Mutations in the SYNJ1 gene have been reported to cause juvenile-onset atypical Parkinsonism (PARK20) through autosomal recessive inheritance. Typical features occurring at a young age include bradykinesia, tremor, dystonia, and apraxia of eyelid opening (ALO) as well as cognitive decline and generalized seizures in some patients (Quadri et al. 2013; Krebs et al. 2013; Olgiati et al. 2014). The SYNJ1 gene encodes synaptojanin-1, a presynaptic phosphoinositide phosphatase protein which has a role in the regulation of synaptic vesicle endocytosis, important in the recycling of proteins. Animal study has shown that mutations in the Sac phosphatase domain of SYNJ1 led to Parkinson’s-like neurological features and an increase in the levels of PD-associated proteins; auxilin, which has a similar role to synaptojanin-1in endocytosis and PARKIN. The impairment of the endocytic recycling pathway led to an accumulation of proteins at synaptic terminals and it was observed to selectively result in dystrophic dopaminergic axon terminals in the dorsal striatum. Phenotypic presentation in the animals studied provided strong evidence for a link between SYNJ1 mutations and juvenile-onset PD, while elevated levels of auxilin and PARKIN suggesting an interaction with other PD-associated genes as a potential pathological mechanism (Cao et al. 2017).

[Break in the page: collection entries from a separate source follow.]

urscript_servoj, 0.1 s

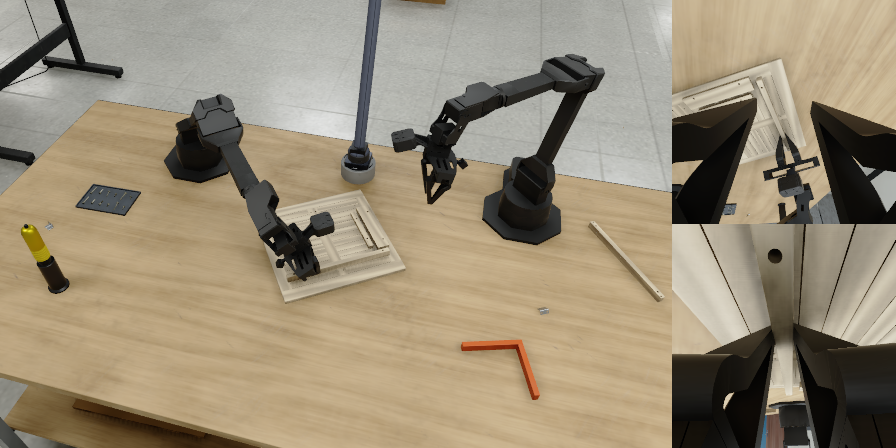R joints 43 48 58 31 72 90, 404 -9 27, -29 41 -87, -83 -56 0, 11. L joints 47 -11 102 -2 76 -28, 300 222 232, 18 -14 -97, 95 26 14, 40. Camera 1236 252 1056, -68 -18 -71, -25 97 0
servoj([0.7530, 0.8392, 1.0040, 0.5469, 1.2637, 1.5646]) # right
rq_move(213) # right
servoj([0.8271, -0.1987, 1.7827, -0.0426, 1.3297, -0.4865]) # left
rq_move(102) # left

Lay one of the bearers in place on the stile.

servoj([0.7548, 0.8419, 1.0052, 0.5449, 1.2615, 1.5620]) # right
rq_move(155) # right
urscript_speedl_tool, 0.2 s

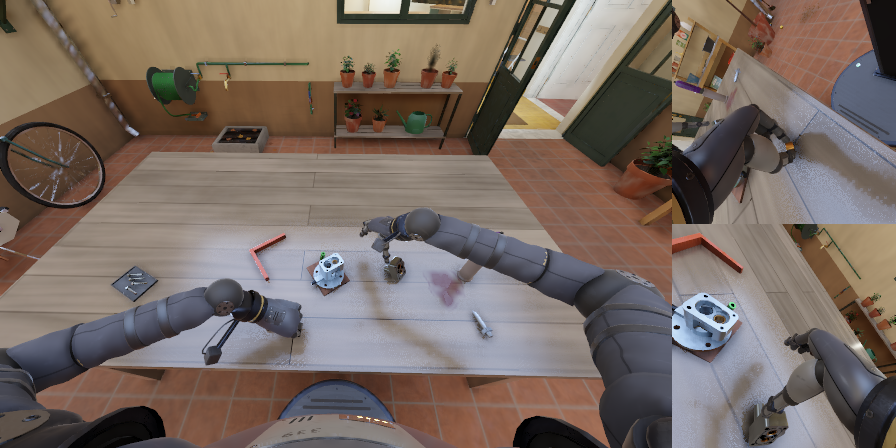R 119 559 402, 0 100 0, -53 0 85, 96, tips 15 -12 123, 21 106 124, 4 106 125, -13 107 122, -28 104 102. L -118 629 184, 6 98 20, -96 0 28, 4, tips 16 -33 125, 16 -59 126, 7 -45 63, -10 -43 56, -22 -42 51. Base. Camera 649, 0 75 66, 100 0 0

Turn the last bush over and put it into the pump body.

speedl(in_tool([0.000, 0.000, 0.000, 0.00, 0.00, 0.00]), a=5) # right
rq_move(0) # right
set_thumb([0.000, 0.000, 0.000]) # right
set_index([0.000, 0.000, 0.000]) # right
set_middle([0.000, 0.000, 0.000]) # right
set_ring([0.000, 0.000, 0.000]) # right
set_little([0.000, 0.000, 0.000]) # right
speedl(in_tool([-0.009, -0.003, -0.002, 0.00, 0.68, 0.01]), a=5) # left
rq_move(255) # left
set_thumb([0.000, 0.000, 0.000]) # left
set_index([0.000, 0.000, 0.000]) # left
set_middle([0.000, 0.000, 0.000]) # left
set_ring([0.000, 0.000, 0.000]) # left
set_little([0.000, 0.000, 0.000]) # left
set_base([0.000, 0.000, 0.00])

The DNAJC13 gene encodes an endosomal protein involved in clathrin coating of vesicles and as such is involved in intracellular transport. Mutations have been reported through a dominant inheritance leading to PD in patients, characterized by α-synuclein positive Lewy bodies, with age of onset being between 40 and 83 years. Disease progression is slow with duration noted at between 8 and 17 years and l-DOPA only effective in earlier stages (Vilarino-Guell et al. 2014; Appel-Cresswell et al. 2014; Gustavsson et al. 2015; Ross et al. 2016). It has been hypothesized that the accumulation of α-synuclein is a direct result of impaired intracellular transport due to toxic gain-of-function mutations in the DNAJC13 gene. This has been demonstrated in vivo using Drosophila models which linked mutant DNAJC13 to increased levels of insoluble α-synuclein in the fly head, degeneration of dopaminergic neurons, and age-dependent locomotor deterioration (Yoshida et al. 2018).
PARK3, PARK 10, PARK 12
Several different genome-wide linkage analyses (GWLA) have been performed on the large groups of PD-affected families by genotyping of most popular genetic polymorphic markers including microsatellites and single-nucleotide polymorphisms (SNPs) (Funayama et al. 2015; Moghadam et al. 2017; Ott et al. 2015). Because PD is considered as a complex disease and causative loci may have different types of inheritance, the model of its inheritance is unknown (Keller et al. 2012). Therefore, linkage analysis based on model-free method would be more effective to map the loci responsible for the disease (Lander and Kruglyak 1995). In this approach, the PD-affected sibs inherited significantly more common alleles (identical by descent; IBD) at polymorphic loci linked to the disease than expected by chance (the expected probabilities of sharing 2, 1, and 0 IBD alleles for affected sib pairs at the disease locus will not be 0.25, 0.5, and 0.25, respectively) (Kruglyak et al. 1996; Nowak et al. 2012). As illustrated in Table 1, using model-free GWLA, three responsible loci for the PD have been mapped (PARK3 on 2p13, PARK10 on 1p32, and PARK12 on Xq21-q25), but the causative genes have not yet been identified (DeStefano et al. 2002; Hicks et al. 2002; Pankratz et al. 2003).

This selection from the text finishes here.